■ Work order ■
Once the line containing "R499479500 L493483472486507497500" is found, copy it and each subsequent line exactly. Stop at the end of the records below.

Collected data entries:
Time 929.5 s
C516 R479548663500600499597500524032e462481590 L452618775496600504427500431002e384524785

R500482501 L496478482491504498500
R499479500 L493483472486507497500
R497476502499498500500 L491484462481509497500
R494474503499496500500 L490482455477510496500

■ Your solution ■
R499479500 L493483472486507497500
R497476502499498500500 L491484462481509497500
R494474503499496500500 L490482455477510496500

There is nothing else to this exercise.